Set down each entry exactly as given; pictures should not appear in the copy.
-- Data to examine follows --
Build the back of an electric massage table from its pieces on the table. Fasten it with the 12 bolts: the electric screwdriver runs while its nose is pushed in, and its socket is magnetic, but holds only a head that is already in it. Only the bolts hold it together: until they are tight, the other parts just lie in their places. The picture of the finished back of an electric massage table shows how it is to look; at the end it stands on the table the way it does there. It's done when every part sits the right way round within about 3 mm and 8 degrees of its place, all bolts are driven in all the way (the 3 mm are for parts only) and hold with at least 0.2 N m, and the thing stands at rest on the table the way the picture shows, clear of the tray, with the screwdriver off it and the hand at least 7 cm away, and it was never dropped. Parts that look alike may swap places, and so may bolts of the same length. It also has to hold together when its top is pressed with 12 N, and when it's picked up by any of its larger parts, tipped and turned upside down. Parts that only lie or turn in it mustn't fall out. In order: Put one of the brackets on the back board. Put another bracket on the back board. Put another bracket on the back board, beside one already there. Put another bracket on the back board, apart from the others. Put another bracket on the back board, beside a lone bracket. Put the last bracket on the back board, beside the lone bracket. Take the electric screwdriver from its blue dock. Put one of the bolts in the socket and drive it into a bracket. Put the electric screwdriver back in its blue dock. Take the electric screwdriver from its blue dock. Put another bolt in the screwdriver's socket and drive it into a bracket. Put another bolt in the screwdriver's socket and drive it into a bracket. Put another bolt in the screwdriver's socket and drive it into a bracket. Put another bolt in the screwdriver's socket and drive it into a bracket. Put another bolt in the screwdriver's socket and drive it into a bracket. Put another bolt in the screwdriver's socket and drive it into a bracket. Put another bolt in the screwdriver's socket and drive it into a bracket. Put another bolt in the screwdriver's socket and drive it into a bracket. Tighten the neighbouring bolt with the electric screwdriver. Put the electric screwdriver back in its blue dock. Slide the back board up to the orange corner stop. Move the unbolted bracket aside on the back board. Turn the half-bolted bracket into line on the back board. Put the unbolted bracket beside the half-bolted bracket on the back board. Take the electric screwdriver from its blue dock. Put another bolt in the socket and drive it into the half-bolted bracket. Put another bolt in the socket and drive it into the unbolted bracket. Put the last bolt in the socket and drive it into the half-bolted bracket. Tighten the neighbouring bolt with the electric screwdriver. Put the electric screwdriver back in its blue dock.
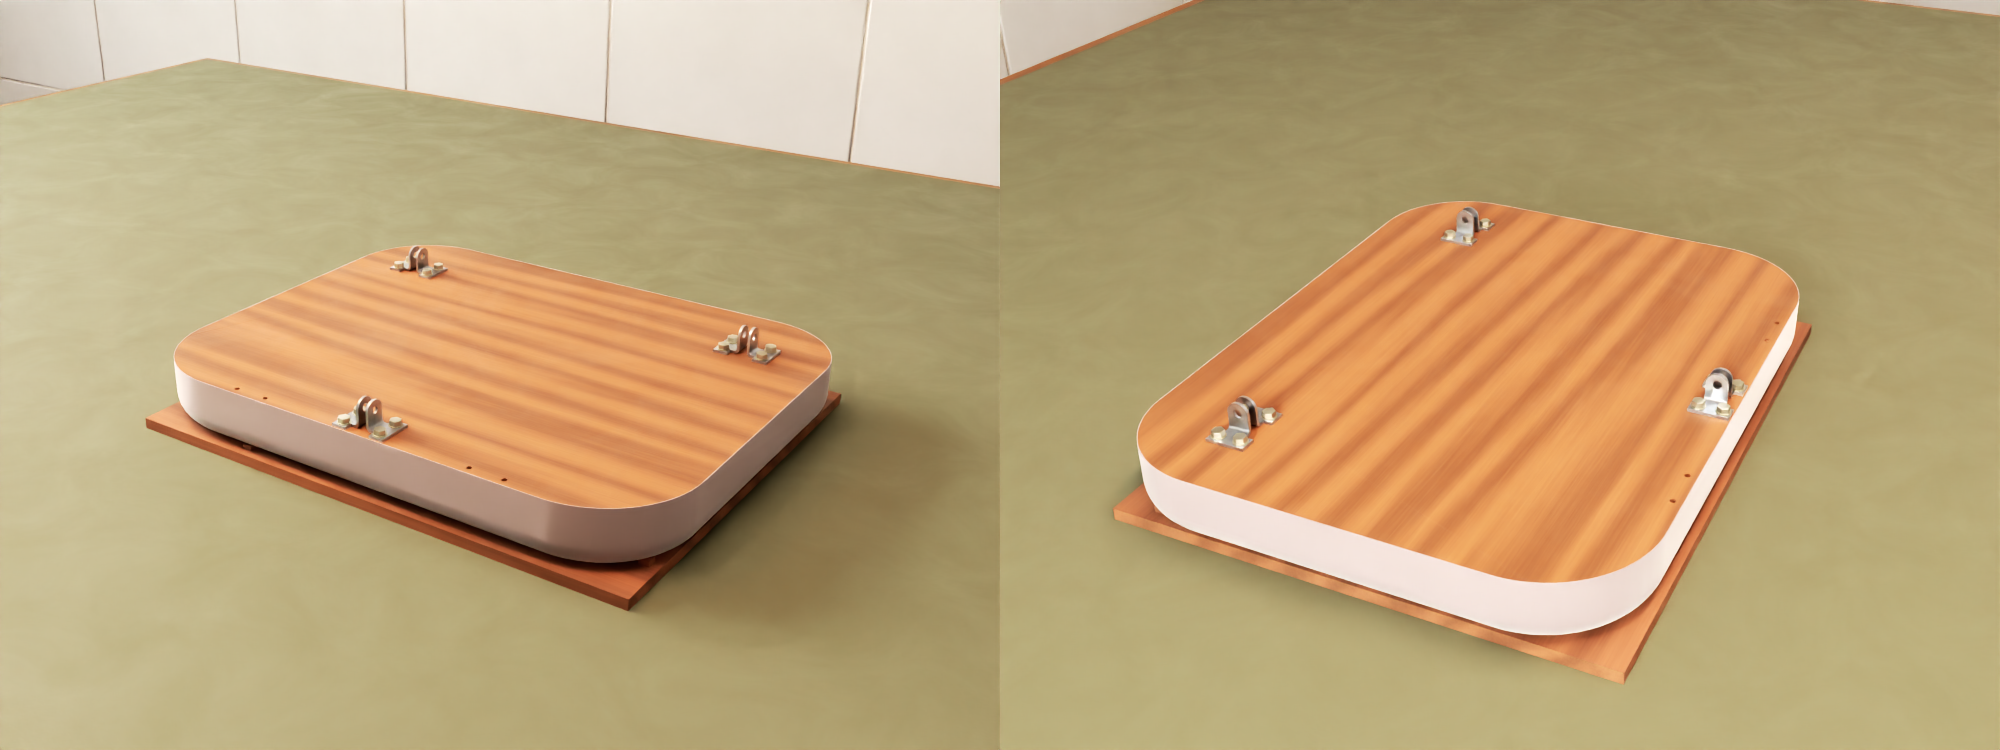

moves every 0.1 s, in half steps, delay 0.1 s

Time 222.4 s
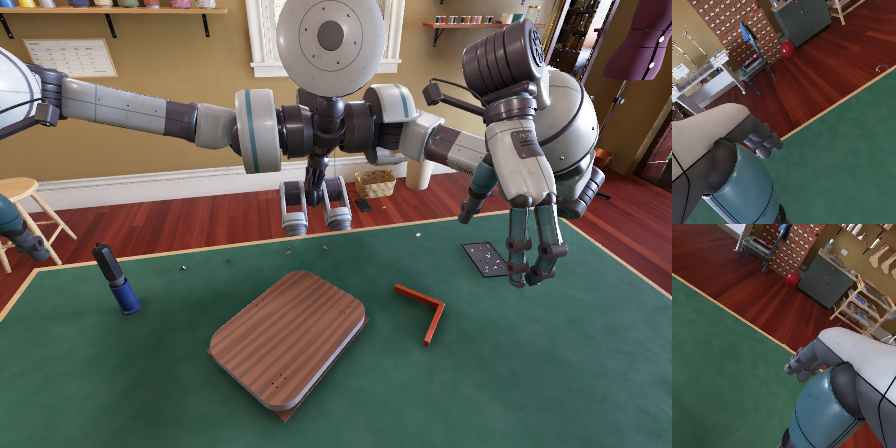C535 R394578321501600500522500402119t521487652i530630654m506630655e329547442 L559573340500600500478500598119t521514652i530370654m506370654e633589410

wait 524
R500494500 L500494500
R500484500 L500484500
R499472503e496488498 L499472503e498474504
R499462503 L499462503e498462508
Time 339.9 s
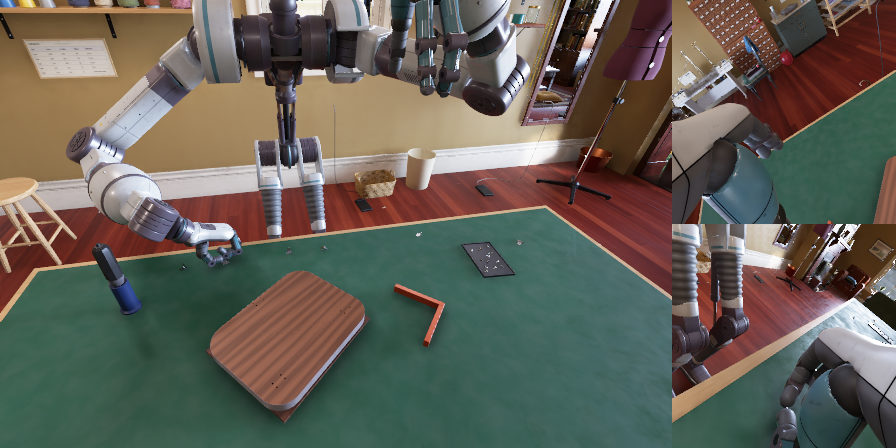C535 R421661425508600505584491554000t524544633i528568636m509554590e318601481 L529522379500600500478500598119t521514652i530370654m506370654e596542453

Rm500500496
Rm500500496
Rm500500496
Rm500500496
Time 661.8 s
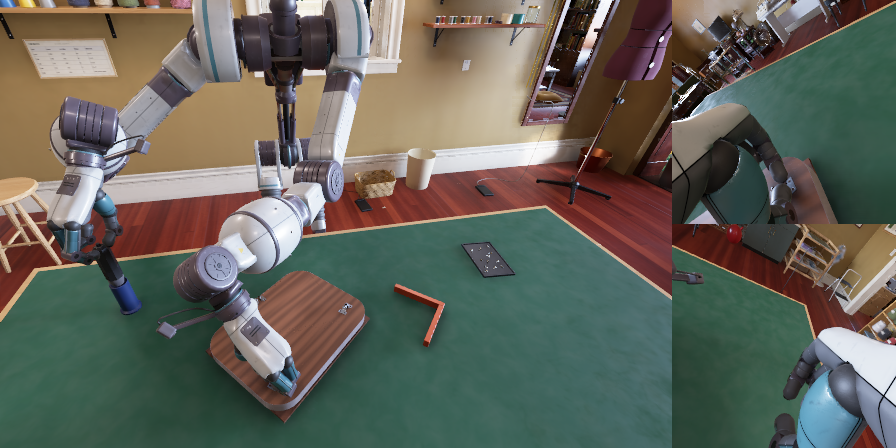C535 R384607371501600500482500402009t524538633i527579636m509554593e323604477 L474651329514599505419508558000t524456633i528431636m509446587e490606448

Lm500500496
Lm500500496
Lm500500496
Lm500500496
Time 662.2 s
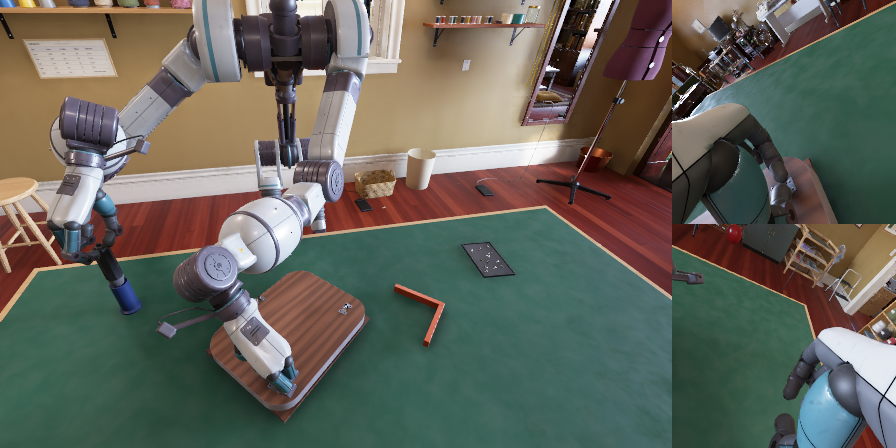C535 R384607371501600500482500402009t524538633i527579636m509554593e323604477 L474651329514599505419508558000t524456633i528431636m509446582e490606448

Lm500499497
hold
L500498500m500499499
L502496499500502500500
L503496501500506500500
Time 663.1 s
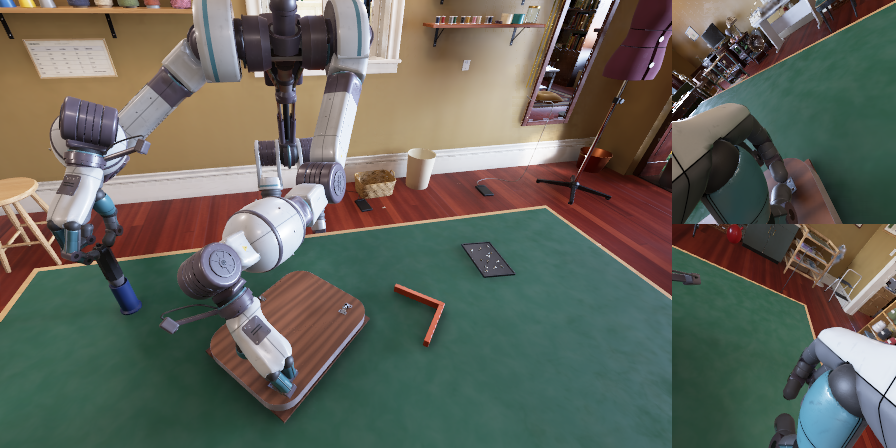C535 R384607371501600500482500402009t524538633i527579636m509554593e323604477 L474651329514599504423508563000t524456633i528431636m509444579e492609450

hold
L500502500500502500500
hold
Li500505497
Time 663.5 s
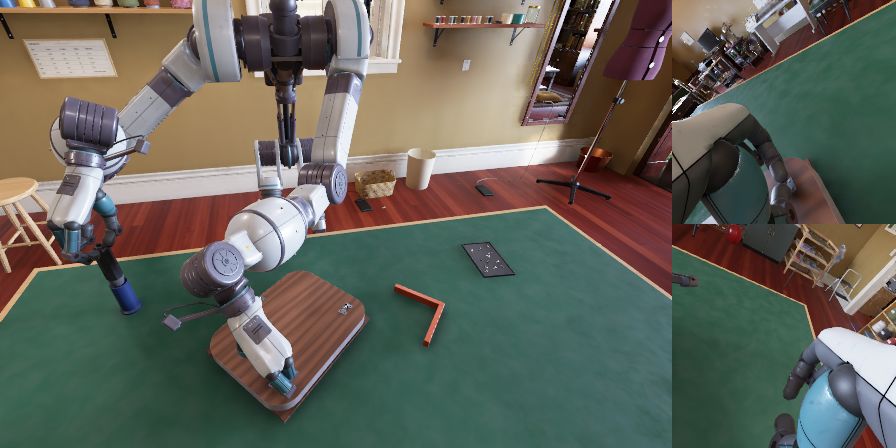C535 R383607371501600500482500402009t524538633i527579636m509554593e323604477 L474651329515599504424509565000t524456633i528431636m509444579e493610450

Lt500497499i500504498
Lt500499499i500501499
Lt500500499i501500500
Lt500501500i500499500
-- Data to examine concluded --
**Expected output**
Build the back of an electric massage table from its pieces on the table. Fasten it with the 12 bolts: the electric screwdriver runs while its nose is pushed in, and its socket is magnetic, but holds only a head that is already in it. Only the bolts hold it together: until they are tight, the other parts just lie in their places. The picture of the finished back of an electric massage table shows how it is to look; at the end it stands on the table the way it does there. It's done when every part sits the right way round within about 3 mm and 8 degrees of its place, all bolts are driven in all the way (the 3 mm are for parts only) and hold with at least 0.2 N m, and the thing stands at rest on the table the way the picture shows, clear of the tray, with the screwdriver off it and the hand at least 7 cm away, and it was never dropped. Parts that look alike may swap places, and so may bolts of the same length. It also has to hold together when its top is pressed with 12 N, and when it's picked up by any of its larger parts, tipped and turned upside down. Parts that only lie or turn in it mustn't fall out. In order: Put one of the brackets on the back board. Put another bracket on the back board. Put another bracket on the back board, beside one already there. Put another bracket on the back board, apart from the others. Put another bracket on the back board, beside a lone bracket. Put the last bracket on the back board, beside the lone bracket. Take the electric screwdriver from its blue dock. Put one of the bolts in the socket and drive it into a bracket. Put the electric screwdriver back in its blue dock. Take the electric screwdriver from its blue dock. Put another bolt in the screwdriver's socket and drive it into a bracket. Put another bolt in the screwdriver's socket and drive it into a bracket. Put another bolt in the screwdriver's socket and drive it into a bracket. Put another bolt in the screwdriver's socket and drive it into a bracket. Put another bolt in the screwdriver's socket and drive it into a bracket. Put another bolt in the screwdriver's socket and drive it into a bracket. Put another bolt in the screwdriver's socket and drive it into a bracket. Put another bolt in the screwdriver's socket and drive it into a bracket. Tighten the neighbouring bolt with the electric screwdriver. Put the electric screwdriver back in its blue dock. Slide the back board up to the orange corner stop. Move the unbolted bracket aside on the back board. Turn the half-bolted bracket into line on the back board. Put the unbolted bracket beside the half-bolted bracket on the back board. Take the electric screwdriver from its blue dock. Put another bolt in the socket and drive it into the half-bolted bracket. Put another bolt in the socket and drive it into the unbolted bracket. Put the last bolt in the socket and drive it into the half-bolted bracket. Tighten the neighbouring bolt with the electric screwdriver. Put the electric screwdriver back in its blue dock.

moves every 0.1 s, in half steps, delay 0.1 s

Time 222.4 s
C535 R394578321501600500522500402119t521487652i530630654m506630655e329547442 L559573340500600500478500598119t521514652i530370654m506370654e633589410

wait 524
R500494500 L500494500
R500484500 L500484500
R499472503e496488498 L499472503e498474504
R499462503 L499462503e498462508
Time 339.9 s
C535 R421661425508600505584491554000t524544633i528568636m509554590e318601481 L529522379500600500478500598119t521514652i530370654m506370654e596542453

Rm500500496
Rm500500496
Rm500500496
Rm500500496
Time 661.8 s
C535 R384607371501600500482500402009t524538633i527579636m509554593e323604477 L474651329514599505419508558000t524456633i528431636m509446587e490606448

Lm500500496
Lm500500496
Lm500500496
Lm500500496
Time 662.2 s
C535 R384607371501600500482500402009t524538633i527579636m509554593e323604477 L474651329514599505419508558000t524456633i528431636m509446582e490606448

Lm500499497
hold
L500498500m500499499
L502496499500502500500
L503496501500506500500
Time 663.1 s
C535 R384607371501600500482500402009t524538633i527579636m509554593e323604477 L474651329514599504423508563000t524456633i528431636m509444579e492609450

hold
L500502500500502500500
hold
Li500505497
Time 663.5 s
C535 R383607371501600500482500402009t524538633i527579636m509554593e323604477 L474651329515599504424509565000t524456633i528431636m509444579e493610450

Lt500497499i500504498
Lt500499499i500501499
Lt500500499i501500500
Lt500501500i500499500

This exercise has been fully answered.